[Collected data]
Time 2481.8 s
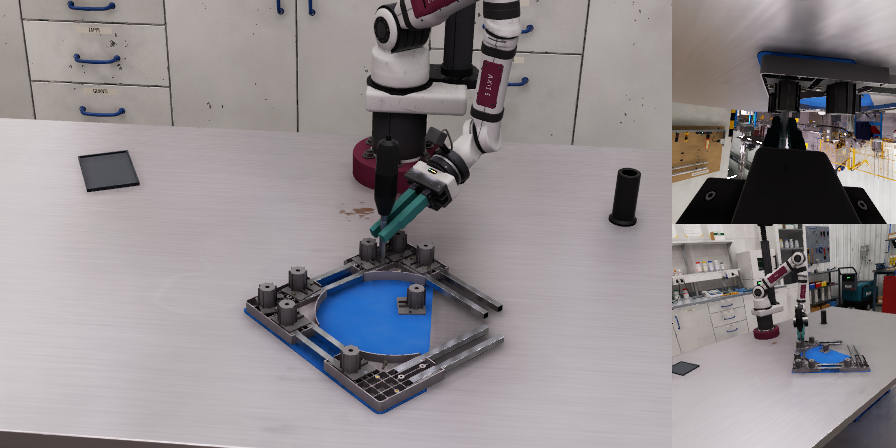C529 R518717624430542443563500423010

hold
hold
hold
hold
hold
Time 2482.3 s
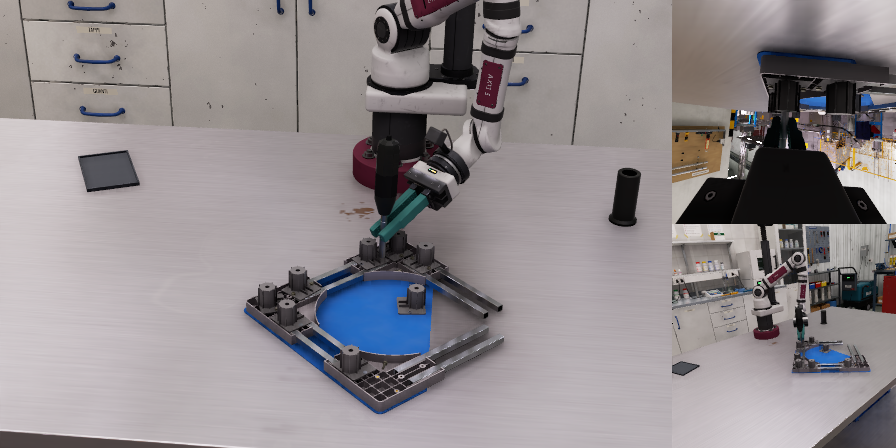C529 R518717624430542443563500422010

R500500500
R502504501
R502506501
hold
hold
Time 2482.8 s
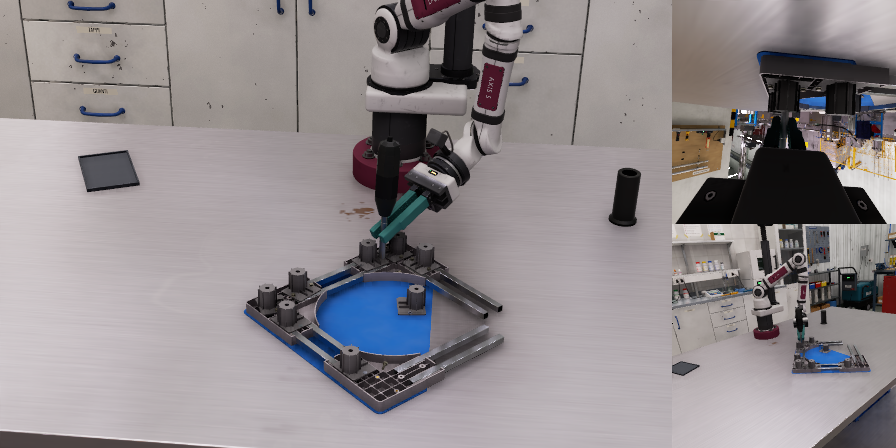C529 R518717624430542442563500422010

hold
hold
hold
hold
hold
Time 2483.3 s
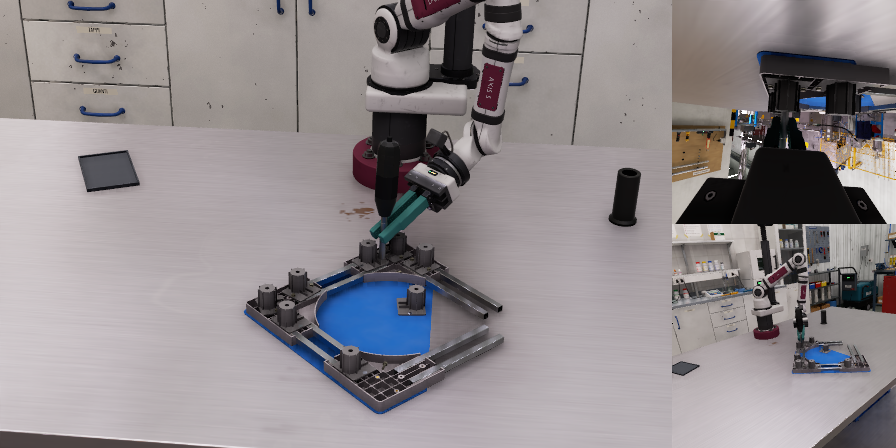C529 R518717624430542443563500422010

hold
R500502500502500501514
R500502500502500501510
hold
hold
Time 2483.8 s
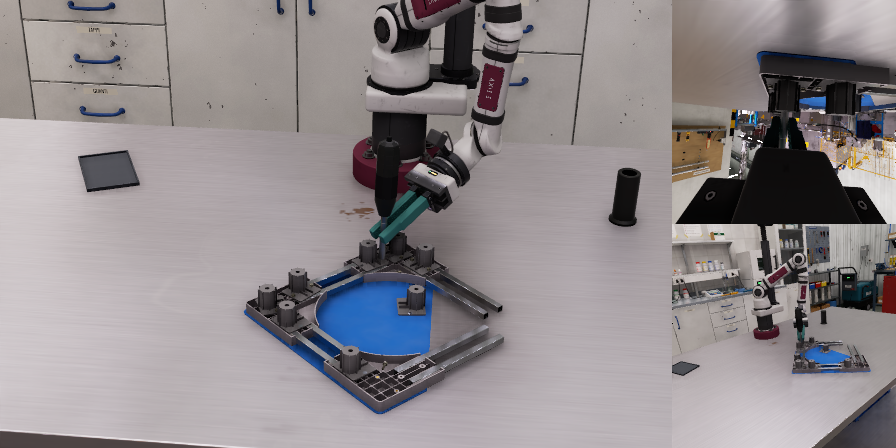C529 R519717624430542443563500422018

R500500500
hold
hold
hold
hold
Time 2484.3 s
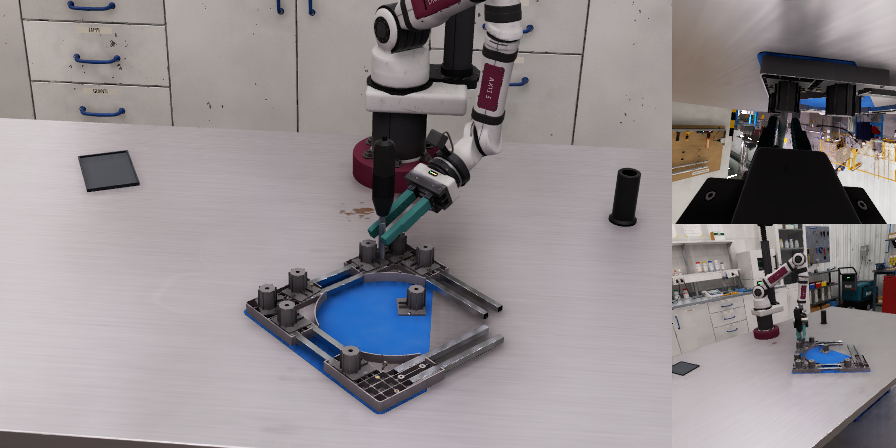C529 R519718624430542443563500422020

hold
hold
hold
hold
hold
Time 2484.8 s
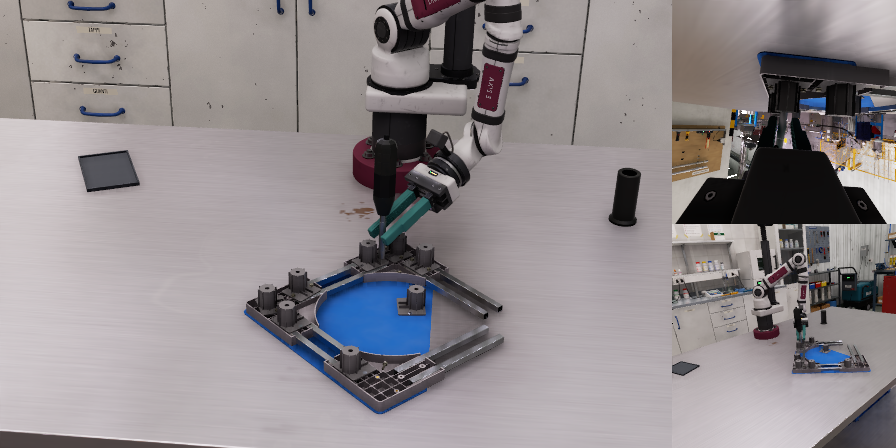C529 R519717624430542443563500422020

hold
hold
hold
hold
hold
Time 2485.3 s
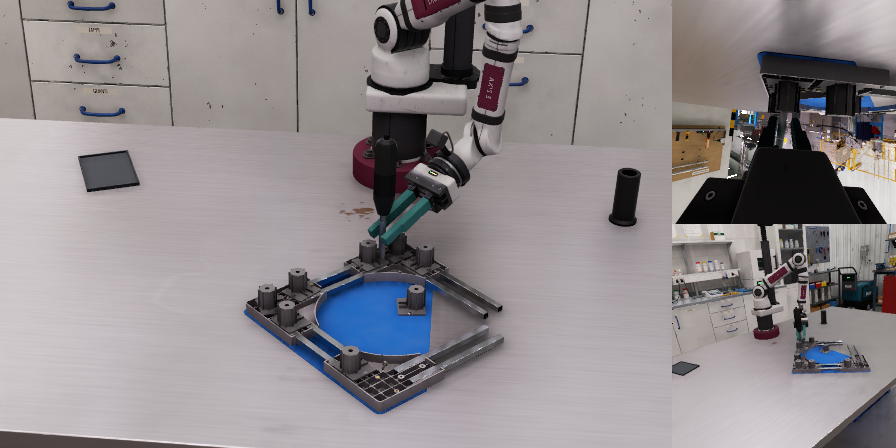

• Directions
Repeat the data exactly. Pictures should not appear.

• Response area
Time 2481.8 s
C529 R518717624430542443563500423010

hold
hold
hold
hold
hold
Time 2482.3 s
C529 R518717624430542443563500422010

R500500500
R502504501
R502506501
hold
hold
Time 2482.8 s
C529 R518717624430542442563500422010

hold
hold
hold
hold
hold
Time 2483.3 s
C529 R518717624430542443563500422010

hold
R500502500502500501514
R500502500502500501510
hold
hold
Time 2483.8 s
C529 R519717624430542443563500422018

R500500500
hold
hold
hold
hold
Time 2484.3 s
C529 R519718624430542443563500422020

hold
hold
hold
hold
hold
Time 2484.8 s
C529 R519717624430542443563500422020

hold
hold
hold
hold
hold
Time 2485.3 s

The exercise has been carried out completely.